Philip F. Nelson
Player, professor, and Golf Committee chairman
The 1970s were not good times for Yale golf. The head professional and varsity coach, Al Wilson, left in 1970. An assistant football coach, Paul Amodio, was also the golf coach from 1970 to 1974, and Paul Lufkin had the job for 1974. The team won no league championships during that period. Superintendent Harry Meusel maintained the course under the direction of Widdy Neale, the Athletics Department business manager. The Eli Club, a club within a club, held tournaments for nonstudent members of the course, but very few students were using the course for golf (although some reportedly did come out for late-night, back-to-nature pursuits!). University officials considered out-sourcing the course management, and there was even talk of selling the golf course. Yale Corporation members Erwin Miller and Bill Beinecke vetoed that radical move, but there was widespread concern about the course’s future.

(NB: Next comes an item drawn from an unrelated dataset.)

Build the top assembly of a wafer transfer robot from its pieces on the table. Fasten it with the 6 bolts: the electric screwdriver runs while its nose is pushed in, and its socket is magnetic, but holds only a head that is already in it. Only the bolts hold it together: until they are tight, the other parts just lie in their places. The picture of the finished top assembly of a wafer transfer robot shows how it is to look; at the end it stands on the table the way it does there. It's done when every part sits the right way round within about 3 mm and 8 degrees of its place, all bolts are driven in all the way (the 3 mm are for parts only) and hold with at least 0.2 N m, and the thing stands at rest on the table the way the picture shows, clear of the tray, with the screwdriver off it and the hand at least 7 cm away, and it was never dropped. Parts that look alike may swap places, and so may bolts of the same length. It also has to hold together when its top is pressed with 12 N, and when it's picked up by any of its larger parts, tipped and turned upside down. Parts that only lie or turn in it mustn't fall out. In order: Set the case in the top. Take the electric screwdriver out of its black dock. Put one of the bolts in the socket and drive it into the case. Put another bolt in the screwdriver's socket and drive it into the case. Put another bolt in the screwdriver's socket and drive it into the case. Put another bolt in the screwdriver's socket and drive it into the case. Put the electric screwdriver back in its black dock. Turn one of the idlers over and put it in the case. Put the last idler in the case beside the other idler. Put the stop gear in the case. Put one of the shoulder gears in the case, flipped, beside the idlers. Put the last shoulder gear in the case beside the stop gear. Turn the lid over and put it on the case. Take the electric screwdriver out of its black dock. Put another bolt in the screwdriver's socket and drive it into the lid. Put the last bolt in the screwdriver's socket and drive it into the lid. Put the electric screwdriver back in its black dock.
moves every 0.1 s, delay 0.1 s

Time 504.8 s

Yale University president Kingman Brewster decided not to turn management over to an outside company but rather to upgrade the golf program from within. It surprised some that he turned to a music professor to begin the effort. However, Philip Nelson had come to Yale in 1970 as the dean of the Graduate School of Music, but he also brought a 5-handicap. Nelson was born in Minnesota and began playing golf at age seven. After graduating from the University of North Carolina at Chapel Hill, he played well enough in the early 1950s to compete as an amateur in several PGA events before turning to the scholarly world of music history, receiving his Ph.D. in 1958 from the same school.
President Brewster appointed Dean Nelson to chair a committee charged with finding someone to fill the new position of Director of Golf. The other committee members were Dick Tettlebach, Burt Resnik, Herb Emanuelson, Richard Broadbent, and Herb Wind. Professor Nelson remembers that they did in fact find the golf program “in disarray, with Widdy running the course as his own.” For the Director of Golf they considered many prominent people; several were suggested by Byron Nelson, who was a friend of (though no relation to) Philip Nelson. But, the name David Paterson kept coming up. His lifelong background in golf, his apprenticeship in course and club management at Turnberry and subsequent professional directorships in Bermuda and the Northeast, his playing experience in British and US PGA tournaments, and his education in both science and art, perfectly matched the committee’s desire for a “golf person, but one with an intellectual and cultural background.” Phil Nelson remains very proud of his role in selecting and bringing to Yale, David Paterson, who ushered in a new era of Yale golf by upgrading the golf program, developing winning traditions in both men’s and women’s golf, and working towards the restoration of the course and its facilities.